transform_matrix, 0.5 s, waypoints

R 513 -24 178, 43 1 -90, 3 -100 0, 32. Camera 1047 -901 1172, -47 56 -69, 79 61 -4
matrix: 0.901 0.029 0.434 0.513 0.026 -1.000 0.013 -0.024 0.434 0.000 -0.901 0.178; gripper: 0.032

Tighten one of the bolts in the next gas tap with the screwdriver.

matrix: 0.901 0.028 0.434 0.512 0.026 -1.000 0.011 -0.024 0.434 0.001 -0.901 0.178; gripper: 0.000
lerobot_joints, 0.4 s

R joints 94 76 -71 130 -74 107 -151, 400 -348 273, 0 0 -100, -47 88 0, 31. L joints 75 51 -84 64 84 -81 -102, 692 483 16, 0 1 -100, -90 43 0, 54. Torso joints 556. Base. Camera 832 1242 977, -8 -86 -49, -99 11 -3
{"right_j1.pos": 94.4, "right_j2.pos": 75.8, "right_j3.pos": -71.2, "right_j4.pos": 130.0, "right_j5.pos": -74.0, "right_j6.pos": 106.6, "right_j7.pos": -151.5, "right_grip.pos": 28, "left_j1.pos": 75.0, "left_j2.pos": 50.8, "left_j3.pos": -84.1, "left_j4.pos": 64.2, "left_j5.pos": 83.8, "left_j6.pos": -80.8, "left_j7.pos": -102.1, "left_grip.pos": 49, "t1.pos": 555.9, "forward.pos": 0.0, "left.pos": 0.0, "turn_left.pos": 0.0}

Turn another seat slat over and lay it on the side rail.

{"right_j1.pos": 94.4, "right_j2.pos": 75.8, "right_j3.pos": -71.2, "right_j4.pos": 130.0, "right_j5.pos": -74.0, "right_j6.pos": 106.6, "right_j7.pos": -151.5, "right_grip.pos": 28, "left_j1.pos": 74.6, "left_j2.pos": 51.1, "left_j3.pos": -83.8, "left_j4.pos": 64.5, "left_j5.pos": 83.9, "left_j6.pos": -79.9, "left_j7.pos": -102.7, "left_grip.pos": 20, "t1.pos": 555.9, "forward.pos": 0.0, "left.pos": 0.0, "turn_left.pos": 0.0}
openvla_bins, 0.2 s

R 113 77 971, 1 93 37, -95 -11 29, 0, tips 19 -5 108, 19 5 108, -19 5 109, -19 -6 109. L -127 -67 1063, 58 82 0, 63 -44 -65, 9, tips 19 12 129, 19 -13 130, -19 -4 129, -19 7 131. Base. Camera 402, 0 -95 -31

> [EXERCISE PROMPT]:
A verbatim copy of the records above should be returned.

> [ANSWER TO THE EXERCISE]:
transform_matrix, 0.5 s, waypoints

R 513 -24 178, 43 1 -90, 3 -100 0, 32. Camera 1047 -901 1172, -47 56 -69, 79 61 -4
matrix: 0.901 0.029 0.434 0.513 0.026 -1.000 0.013 -0.024 0.434 0.000 -0.901 0.178; gripper: 0.032

Tighten one of the bolts in the next gas tap with the screwdriver.

matrix: 0.901 0.028 0.434 0.512 0.026 -1.000 0.011 -0.024 0.434 0.001 -0.901 0.178; gripper: 0.000
lerobot_joints, 0.4 s

R joints 94 76 -71 130 -74 107 -151, 400 -348 273, 0 0 -100, -47 88 0, 31. L joints 75 51 -84 64 84 -81 -102, 692 483 16, 0 1 -100, -90 43 0, 54. Torso joints 556. Base. Camera 832 1242 977, -8 -86 -49, -99 11 -3
{"right_j1.pos": 94.4, "right_j2.pos": 75.8, "right_j3.pos": -71.2, "right_j4.pos": 130.0, "right_j5.pos": -74.0, "right_j6.pos": 106.6, "right_j7.pos": -151.5, "right_grip.pos": 28, "left_j1.pos": 75.0, "left_j2.pos": 50.8, "left_j3.pos": -84.1, "left_j4.pos": 64.2, "left_j5.pos": 83.8, "left_j6.pos": -80.8, "left_j7.pos": -102.1, "left_grip.pos": 49, "t1.pos": 555.9, "forward.pos": 0.0, "left.pos": 0.0, "turn_left.pos": 0.0}

Turn another seat slat over and lay it on the side rail.

{"right_j1.pos": 94.4, "right_j2.pos": 75.8, "right_j3.pos": -71.2, "right_j4.pos": 130.0, "right_j5.pos": -74.0, "right_j6.pos": 106.6, "right_j7.pos": -151.5, "right_grip.pos": 28, "left_j1.pos": 74.6, "left_j2.pos": 51.1, "left_j3.pos": -83.8, "left_j4.pos": 64.5, "left_j5.pos": 83.9, "left_j6.pos": -79.9, "left_j7.pos": -102.7, "left_grip.pos": 20, "t1.pos": 555.9, "forward.pos": 0.0, "left.pos": 0.0, "turn_left.pos": 0.0}
openvla_bins, 0.2 s

R 113 77 971, 1 93 37, -95 -11 29, 0, tips 19 -5 108, 19 5 108, -19 5 109, -19 -6 109. L -127 -67 1063, 58 82 0, 63 -44 -65, 9, tips 19 12 129, 19 -13 130, -19 -4 129, -19 7 131. Base. Camera 402, 0 -95 -31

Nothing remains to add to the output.